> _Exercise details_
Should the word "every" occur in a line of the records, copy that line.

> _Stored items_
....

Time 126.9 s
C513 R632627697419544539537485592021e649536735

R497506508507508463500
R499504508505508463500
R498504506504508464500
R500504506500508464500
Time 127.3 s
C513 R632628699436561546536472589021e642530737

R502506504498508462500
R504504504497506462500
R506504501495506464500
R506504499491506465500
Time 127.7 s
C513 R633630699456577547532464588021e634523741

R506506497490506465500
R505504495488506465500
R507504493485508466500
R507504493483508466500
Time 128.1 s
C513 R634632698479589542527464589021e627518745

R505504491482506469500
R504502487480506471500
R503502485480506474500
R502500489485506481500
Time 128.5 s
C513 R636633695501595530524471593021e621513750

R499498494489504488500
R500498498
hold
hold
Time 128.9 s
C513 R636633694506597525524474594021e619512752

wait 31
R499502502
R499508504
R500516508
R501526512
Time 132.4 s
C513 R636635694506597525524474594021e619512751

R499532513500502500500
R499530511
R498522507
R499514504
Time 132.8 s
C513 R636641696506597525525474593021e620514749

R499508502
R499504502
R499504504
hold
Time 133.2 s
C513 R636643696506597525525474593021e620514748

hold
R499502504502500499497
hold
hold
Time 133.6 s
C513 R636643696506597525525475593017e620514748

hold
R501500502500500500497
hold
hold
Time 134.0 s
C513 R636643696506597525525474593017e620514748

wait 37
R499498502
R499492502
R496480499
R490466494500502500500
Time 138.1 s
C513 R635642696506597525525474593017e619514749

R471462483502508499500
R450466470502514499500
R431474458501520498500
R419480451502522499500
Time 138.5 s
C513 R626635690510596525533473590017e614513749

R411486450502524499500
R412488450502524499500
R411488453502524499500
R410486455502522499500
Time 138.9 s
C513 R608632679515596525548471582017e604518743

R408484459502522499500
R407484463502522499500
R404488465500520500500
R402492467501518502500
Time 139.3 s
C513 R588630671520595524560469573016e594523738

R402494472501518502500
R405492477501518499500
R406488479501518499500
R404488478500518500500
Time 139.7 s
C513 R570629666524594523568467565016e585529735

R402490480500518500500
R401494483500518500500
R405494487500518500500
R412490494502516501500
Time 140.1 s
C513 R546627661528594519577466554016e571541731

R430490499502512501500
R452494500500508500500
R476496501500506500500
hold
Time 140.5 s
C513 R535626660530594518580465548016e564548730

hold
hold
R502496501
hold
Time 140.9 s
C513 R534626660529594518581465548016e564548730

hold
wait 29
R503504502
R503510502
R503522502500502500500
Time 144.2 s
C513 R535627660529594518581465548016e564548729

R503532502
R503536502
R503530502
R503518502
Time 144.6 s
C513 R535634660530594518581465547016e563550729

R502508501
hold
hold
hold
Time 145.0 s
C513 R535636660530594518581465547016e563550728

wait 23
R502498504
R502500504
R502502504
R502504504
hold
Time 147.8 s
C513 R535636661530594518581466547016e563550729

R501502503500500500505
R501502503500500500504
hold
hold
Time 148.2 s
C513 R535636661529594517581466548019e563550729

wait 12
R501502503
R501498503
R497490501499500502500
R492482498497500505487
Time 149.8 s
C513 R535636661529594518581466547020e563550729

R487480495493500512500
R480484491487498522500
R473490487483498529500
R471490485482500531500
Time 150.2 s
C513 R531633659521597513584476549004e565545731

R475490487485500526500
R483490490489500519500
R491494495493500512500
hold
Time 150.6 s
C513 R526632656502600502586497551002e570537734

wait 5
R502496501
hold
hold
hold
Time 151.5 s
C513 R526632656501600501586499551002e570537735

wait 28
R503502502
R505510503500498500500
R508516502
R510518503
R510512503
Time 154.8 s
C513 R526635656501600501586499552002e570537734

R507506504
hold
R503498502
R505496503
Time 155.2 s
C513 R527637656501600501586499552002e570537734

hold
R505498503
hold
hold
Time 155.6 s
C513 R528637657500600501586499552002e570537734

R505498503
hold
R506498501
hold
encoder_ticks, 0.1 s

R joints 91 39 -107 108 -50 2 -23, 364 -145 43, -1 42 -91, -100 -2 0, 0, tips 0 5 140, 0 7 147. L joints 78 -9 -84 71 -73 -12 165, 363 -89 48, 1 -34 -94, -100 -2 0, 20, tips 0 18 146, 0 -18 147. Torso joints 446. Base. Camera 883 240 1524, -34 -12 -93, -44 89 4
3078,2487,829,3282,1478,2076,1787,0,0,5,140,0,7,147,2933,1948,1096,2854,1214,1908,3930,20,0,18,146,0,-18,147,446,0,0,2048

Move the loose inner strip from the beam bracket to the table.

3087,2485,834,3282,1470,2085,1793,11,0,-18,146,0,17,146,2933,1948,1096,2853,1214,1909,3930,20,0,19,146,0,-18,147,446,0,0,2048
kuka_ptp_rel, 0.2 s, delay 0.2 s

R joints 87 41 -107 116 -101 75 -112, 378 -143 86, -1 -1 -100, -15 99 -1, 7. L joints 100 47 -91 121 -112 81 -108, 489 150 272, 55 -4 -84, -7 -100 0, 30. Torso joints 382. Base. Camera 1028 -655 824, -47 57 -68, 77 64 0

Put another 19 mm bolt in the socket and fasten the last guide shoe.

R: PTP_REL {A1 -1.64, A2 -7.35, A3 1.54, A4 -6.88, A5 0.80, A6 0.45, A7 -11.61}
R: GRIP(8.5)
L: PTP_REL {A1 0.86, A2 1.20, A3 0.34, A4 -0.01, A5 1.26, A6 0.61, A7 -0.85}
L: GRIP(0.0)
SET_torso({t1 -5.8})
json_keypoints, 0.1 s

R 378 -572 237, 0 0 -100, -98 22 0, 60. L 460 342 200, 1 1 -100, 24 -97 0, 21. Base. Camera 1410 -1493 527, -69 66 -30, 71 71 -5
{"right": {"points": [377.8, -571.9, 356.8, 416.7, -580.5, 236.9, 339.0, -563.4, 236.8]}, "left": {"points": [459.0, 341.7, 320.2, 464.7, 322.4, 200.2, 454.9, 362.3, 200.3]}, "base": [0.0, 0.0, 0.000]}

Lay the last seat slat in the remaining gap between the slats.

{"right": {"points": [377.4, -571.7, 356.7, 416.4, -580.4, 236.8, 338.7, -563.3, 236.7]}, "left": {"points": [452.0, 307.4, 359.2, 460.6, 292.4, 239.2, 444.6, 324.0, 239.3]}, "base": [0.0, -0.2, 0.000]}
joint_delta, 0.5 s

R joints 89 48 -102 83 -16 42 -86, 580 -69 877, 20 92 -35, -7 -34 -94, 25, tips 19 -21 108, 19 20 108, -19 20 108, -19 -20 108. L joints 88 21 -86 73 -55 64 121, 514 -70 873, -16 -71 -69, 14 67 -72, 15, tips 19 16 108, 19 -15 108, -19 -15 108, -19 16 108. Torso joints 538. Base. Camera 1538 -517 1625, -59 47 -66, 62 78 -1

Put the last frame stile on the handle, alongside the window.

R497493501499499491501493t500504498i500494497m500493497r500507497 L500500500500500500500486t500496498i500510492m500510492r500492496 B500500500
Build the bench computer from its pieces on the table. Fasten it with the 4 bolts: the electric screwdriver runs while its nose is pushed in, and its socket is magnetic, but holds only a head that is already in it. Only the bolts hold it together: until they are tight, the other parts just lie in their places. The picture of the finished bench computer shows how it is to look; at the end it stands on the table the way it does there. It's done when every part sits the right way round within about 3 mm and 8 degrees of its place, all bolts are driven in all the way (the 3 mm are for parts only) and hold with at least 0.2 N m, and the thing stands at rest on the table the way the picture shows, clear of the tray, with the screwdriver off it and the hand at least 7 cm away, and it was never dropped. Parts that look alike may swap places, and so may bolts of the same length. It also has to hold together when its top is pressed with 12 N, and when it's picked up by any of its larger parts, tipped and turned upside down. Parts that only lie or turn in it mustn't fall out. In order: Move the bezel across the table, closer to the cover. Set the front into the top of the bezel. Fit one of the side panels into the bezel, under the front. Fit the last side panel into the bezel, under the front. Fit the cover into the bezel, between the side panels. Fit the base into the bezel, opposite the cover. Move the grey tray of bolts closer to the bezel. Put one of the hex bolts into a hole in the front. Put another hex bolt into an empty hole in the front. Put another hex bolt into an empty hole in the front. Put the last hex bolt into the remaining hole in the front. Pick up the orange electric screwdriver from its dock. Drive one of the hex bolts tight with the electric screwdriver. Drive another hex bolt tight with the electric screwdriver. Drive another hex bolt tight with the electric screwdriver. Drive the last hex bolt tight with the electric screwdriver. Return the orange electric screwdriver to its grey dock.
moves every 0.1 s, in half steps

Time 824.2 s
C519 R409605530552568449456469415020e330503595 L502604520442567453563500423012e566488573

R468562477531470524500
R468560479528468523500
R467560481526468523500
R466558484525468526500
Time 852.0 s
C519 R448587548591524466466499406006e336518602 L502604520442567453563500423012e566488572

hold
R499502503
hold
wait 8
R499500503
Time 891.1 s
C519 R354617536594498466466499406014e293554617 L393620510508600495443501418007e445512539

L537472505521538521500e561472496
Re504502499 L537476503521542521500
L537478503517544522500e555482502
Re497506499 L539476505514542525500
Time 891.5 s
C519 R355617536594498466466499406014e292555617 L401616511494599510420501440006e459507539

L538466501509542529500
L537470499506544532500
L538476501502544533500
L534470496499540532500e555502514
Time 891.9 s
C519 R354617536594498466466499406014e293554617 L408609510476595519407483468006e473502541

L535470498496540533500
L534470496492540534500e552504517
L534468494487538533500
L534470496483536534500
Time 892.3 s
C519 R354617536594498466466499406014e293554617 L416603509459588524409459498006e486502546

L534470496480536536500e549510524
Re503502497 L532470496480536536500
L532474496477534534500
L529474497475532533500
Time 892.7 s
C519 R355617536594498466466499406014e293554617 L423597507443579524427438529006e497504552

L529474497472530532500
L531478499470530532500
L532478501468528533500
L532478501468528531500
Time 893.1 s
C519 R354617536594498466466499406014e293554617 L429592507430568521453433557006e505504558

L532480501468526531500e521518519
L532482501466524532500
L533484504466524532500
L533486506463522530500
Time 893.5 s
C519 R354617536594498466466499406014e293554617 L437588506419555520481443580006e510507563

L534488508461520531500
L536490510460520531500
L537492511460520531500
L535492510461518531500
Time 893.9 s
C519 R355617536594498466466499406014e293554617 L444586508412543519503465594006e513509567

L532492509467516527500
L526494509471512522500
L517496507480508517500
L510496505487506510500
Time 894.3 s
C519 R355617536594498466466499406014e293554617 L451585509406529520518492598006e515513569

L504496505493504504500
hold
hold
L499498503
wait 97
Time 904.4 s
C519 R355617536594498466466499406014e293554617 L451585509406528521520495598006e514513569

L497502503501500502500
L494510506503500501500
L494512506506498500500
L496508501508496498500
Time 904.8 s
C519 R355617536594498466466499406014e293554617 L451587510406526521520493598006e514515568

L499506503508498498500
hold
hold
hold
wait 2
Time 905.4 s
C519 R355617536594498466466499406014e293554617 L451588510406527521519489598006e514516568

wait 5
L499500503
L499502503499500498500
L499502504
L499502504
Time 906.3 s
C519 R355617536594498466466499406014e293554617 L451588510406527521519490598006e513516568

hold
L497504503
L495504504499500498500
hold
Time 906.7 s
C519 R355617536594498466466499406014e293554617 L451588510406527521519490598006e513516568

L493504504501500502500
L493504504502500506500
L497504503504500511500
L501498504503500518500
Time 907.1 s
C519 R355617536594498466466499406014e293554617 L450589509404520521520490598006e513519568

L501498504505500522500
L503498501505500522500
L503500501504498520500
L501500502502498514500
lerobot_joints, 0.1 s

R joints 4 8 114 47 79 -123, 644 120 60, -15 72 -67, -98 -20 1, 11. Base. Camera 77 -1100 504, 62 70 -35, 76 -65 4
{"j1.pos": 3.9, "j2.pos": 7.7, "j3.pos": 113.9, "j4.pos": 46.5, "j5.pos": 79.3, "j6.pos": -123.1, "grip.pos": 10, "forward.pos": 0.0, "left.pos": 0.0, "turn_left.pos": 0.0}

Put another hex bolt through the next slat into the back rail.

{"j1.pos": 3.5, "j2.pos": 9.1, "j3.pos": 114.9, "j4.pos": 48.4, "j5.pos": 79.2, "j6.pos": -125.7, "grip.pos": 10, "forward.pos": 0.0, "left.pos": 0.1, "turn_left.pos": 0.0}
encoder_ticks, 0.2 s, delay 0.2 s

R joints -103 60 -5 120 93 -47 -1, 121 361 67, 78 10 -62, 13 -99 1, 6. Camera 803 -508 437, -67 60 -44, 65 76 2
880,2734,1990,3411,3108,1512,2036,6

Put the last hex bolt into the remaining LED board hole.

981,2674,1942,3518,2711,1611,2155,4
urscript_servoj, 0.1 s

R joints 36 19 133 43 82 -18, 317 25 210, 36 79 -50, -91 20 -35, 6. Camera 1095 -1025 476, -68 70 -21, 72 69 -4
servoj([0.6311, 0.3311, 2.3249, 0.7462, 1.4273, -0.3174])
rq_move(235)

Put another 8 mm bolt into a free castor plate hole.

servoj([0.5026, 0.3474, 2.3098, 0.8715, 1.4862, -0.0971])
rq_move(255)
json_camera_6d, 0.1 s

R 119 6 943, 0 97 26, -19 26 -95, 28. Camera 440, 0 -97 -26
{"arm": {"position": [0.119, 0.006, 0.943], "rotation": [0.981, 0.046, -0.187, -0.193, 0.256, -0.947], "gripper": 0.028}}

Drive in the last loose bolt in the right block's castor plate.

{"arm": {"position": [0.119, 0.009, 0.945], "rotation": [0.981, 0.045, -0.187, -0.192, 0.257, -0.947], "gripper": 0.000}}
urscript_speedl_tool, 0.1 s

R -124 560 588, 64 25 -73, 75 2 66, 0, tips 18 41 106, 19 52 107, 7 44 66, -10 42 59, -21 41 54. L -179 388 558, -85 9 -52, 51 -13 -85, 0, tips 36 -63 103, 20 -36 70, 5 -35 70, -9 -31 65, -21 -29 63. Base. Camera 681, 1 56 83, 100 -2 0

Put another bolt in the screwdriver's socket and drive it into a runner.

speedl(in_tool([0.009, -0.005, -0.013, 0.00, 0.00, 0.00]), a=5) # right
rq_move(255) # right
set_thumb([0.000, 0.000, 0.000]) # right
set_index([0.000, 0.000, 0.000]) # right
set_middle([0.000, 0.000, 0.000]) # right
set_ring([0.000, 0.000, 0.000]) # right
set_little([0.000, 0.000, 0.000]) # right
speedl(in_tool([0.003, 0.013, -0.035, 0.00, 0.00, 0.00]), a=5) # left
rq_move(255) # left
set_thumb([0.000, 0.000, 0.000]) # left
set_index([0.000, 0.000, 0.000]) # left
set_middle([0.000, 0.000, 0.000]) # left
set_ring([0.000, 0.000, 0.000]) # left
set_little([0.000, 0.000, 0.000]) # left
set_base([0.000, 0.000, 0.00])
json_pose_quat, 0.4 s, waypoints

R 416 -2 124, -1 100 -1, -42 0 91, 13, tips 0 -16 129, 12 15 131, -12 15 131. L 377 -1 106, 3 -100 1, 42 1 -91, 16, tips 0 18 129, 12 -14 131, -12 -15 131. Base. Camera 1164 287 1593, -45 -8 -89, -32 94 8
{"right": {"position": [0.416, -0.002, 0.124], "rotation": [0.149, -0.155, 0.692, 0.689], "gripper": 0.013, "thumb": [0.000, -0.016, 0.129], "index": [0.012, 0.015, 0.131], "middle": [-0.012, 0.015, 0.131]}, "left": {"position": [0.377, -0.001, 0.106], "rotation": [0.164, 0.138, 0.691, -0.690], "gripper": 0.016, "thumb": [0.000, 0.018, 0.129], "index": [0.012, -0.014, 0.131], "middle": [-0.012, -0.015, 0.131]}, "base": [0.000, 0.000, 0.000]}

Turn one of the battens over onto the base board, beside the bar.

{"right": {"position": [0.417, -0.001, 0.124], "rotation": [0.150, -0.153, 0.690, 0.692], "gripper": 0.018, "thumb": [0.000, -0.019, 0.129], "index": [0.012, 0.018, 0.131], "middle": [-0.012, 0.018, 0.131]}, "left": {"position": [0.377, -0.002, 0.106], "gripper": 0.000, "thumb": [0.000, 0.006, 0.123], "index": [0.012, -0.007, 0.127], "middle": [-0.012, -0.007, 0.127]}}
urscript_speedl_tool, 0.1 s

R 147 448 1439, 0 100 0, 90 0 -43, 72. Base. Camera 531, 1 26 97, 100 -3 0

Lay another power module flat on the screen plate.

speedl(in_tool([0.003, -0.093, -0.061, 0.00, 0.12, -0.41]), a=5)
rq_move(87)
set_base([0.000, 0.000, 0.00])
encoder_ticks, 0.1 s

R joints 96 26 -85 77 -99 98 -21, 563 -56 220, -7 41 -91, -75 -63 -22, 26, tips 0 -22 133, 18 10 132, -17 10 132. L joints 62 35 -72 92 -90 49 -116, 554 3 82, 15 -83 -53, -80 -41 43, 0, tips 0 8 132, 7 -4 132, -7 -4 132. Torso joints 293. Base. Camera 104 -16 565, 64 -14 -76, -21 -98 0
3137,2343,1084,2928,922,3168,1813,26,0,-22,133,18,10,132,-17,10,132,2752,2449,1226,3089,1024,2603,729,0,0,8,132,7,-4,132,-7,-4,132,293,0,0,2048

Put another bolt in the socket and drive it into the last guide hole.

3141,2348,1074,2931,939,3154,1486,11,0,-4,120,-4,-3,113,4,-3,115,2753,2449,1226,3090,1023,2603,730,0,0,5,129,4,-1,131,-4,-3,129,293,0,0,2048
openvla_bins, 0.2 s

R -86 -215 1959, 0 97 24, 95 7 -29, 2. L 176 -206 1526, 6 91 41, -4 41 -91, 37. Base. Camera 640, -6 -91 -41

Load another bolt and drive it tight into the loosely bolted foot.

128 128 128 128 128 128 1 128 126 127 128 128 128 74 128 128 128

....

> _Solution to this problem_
Build the bench computer from its pieces on the table. Fasten it with the 4 bolts: the electric screwdriver runs while its nose is pushed in, and its socket is magnetic, but holds only a head that is already in it. Only the bolts hold it together: until they are tight, the other parts just lie in their places. The picture of the finished bench computer shows how it is to look; at the end it stands on the table the way it does there. It's done when every part sits the right way round within about 3 mm and 8 degrees of its place, all bolts are driven in all the way (the 3 mm are for parts only) and hold with at least 0.2 N m, and the thing stands at rest on the table the way the picture shows, clear of the tray, with the screwdriver off it and the hand at least 7 cm away, and it was never dropped. Parts that look alike may swap places, and so may bolts of the same length. It also has to hold together when its top is pressed with 12 N, and when it's picked up by any of its larger parts, tipped and turned upside down. Parts that only lie or turn in it mustn't fall out. In order: Move the bezel across the table, closer to the cover. Set the front into the top of the bezel. Fit one of the side panels into the bezel, under the front. Fit the last side panel into the bezel, under the front. Fit the cover into the bezel, between the side panels. Fit the base into the bezel, opposite the cover. Move the grey tray of bolts closer to the bezel. Put one of the hex bolts into a hole in the front. Put another hex bolt into an empty hole in the front. Put another hex bolt into an empty hole in the front. Put the last hex bolt into the remaining hole in the front. Pick up the orange electric screwdriver from its dock. Drive one of the hex bolts tight with the electric screwdriver. Drive another hex bolt tight with the electric screwdriver. Drive another hex bolt tight with the electric screwdriver. Drive the last hex bolt tight with the electric screwdriver. Return the orange electric screwdriver to its grey dock.
moves every 0.1 s, in half steps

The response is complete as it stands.